Issue 434 | Correspondence | The Sun Magazine

Correspondence

I loved Sheryl St. Germain’s essay “A Country Where You Once Lived” [January 2012], a sensitive and sometimes humorous description of getting older and losing our desire for and physical ability to have sex. I was beginning to think I was the only sixty-year-old woman who was experiencing this! I even read excerpts aloud to my husband, who has lovingly and patiently dealt with this challenge to our marriage. When we were younger, we just assumed sex would always be ours to enjoy. I’m lucky to have a wonderful husband who remembers those times with me.
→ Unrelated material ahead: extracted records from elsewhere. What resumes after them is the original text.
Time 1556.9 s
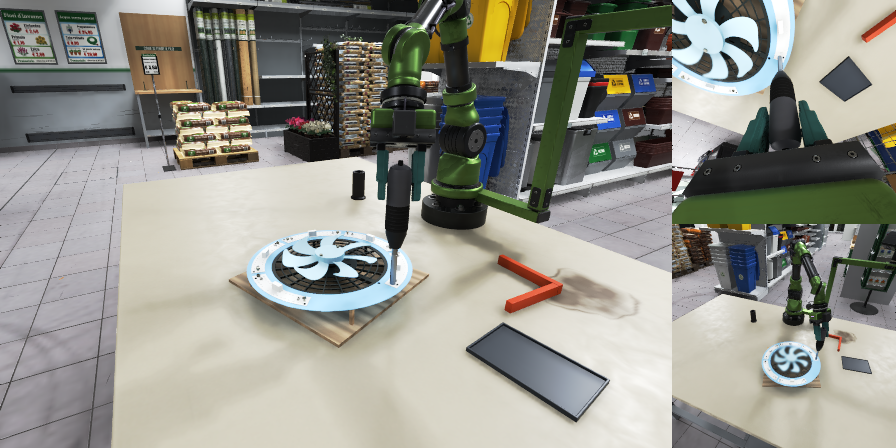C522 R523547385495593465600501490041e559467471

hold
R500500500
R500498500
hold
Kathy Hutsell Kansas City, Missouri

Sheryl St. Germain courageously gives voice to sexual-health concerns shared by many postmenopausal women in a culture that wants us all to be sexually active until we die. Could it be that erectile dysfunction in men and vaginal atrophy in women are entirely normal aspects of aging rather than disorders requiring treatment? Nature could very well be redirecting our attention in the last third of life, encouraging us to notice and wonder at the many small things we’ve overlooked.
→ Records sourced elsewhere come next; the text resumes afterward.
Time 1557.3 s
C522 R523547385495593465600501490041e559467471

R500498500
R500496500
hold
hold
Ann Kuhn Newberry, Michigan

Reading Sheryl St. Germain’s moving and honest piece about sex in older age, I kept thinking: She’s got the wrong doctor. Yes, women become drier and men’s erections less reliable. Yes, the libido calms down and can even seem dormant. All of that is natural. But bleeding after intercourse can be caused by skin conditions that, left untreated, have more serious effects, and burning pain during intercourse is often a muscular condition called “vaginismus” that can be treated successfully through physical therapy. I encourage St. Germain and any woman having these symptoms to find a doctor who doesn’t automatically think they are experiencing the inevitable side effects of aging. There are dermatologists and physical therapists who specialize in women’s issues. It’s not about staying young forever. It’s not even about sex. It’s about good health.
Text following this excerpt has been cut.